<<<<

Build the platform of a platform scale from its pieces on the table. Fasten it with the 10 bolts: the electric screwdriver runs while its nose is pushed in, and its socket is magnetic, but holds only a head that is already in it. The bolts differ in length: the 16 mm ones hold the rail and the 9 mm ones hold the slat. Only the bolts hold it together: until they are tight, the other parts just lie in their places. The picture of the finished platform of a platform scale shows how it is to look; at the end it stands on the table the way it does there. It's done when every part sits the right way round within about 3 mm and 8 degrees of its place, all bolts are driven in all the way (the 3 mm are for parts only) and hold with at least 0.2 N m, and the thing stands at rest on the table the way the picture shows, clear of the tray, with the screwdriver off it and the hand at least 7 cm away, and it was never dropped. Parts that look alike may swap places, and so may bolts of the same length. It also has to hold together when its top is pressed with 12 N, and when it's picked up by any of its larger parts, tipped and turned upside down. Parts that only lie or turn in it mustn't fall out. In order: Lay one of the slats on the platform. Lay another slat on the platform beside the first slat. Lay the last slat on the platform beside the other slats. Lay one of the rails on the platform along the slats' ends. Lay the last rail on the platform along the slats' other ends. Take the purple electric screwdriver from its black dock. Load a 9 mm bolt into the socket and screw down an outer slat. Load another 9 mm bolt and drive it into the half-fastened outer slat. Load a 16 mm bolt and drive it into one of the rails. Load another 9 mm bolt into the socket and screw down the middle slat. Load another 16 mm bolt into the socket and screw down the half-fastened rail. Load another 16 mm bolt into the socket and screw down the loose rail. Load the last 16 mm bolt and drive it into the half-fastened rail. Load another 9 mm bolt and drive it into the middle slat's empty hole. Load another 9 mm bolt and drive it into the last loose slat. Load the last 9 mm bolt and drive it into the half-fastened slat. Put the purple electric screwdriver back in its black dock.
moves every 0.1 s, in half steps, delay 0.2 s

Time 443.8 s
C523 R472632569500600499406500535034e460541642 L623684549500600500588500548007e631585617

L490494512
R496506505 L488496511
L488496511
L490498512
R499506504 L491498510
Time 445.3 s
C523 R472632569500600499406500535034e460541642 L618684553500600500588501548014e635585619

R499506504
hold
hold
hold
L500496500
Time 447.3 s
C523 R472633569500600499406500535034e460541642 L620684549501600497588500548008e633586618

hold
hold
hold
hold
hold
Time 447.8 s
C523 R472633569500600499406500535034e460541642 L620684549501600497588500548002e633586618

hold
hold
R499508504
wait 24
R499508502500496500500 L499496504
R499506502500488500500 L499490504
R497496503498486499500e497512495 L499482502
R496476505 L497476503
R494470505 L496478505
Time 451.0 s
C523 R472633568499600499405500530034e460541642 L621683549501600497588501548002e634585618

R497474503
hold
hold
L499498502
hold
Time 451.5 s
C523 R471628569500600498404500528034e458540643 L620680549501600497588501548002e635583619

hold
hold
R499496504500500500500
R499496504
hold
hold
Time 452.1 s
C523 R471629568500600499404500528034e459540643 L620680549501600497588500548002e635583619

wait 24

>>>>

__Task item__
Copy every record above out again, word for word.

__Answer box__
Build the platform of a platform scale from its pieces on the table. Fasten it with the 10 bolts: the electric screwdriver runs while its nose is pushed in, and its socket is magnetic, but holds only a head that is already in it. The bolts differ in length: the 16 mm ones hold the rail and the 9 mm ones hold the slat. Only the bolts hold it together: until they are tight, the other parts just lie in their places. The picture of the finished platform of a platform scale shows how it is to look; at the end it stands on the table the way it does there. It's done when every part sits the right way round within about 3 mm and 8 degrees of its place, all bolts are driven in all the way (the 3 mm are for parts only) and hold with at least 0.2 N m, and the thing stands at rest on the table the way the picture shows, clear of the tray, with the screwdriver off it and the hand at least 7 cm away, and it was never dropped. Parts that look alike may swap places, and so may bolts of the same length. It also has to hold together when its top is pressed with 12 N, and when it's picked up by any of its larger parts, tipped and turned upside down. Parts that only lie or turn in it mustn't fall out. In order: Lay one of the slats on the platform. Lay another slat on the platform beside the first slat. Lay the last slat on the platform beside the other slats. Lay one of the rails on the platform along the slats' ends. Lay the last rail on the platform along the slats' other ends. Take the purple electric screwdriver from its black dock. Load a 9 mm bolt into the socket and screw down an outer slat. Load another 9 mm bolt and drive it into the half-fastened outer slat. Load a 16 mm bolt and drive it into one of the rails. Load another 9 mm bolt into the socket and screw down the middle slat. Load another 16 mm bolt into the socket and screw down the half-fastened rail. Load another 16 mm bolt into the socket and screw down the loose rail. Load the last 16 mm bolt and drive it into the half-fastened rail. Load another 9 mm bolt and drive it into the middle slat's empty hole. Load another 9 mm bolt and drive it into the last loose slat. Load the last 9 mm bolt and drive it into the half-fastened slat. Put the purple electric screwdriver back in its black dock.
moves every 0.1 s, in half steps, delay 0.2 s

Time 443.8 s
C523 R472632569500600499406500535034e460541642 L623684549500600500588500548007e631585617

L490494512
R496506505 L488496511
L488496511
L490498512
R499506504 L491498510
Time 445.3 s
C523 R472632569500600499406500535034e460541642 L618684553500600500588501548014e635585619

R499506504
hold
hold
hold
L500496500
Time 447.3 s
C523 R472633569500600499406500535034e460541642 L620684549501600497588500548008e633586618

hold
hold
hold
hold
hold
Time 447.8 s
C523 R472633569500600499406500535034e460541642 L620684549501600497588500548002e633586618

hold
hold
R499508504
wait 24
R499508502500496500500 L499496504
R499506502500488500500 L499490504
R497496503498486499500e497512495 L499482502
R496476505 L497476503
R494470505 L496478505
Time 451.0 s
C523 R472633568499600499405500530034e460541642 L621683549501600497588501548002e634585618

R497474503
hold
hold
L499498502
hold
Time 451.5 s
C523 R471628569500600498404500528034e458540643 L620680549501600497588501548002e635583619

hold
hold
R499496504500500500500
R499496504
hold
hold
Time 452.1 s
C523 R471629568500600499404500528034e459540643 L620680549501600497588500548002e635583619

wait 24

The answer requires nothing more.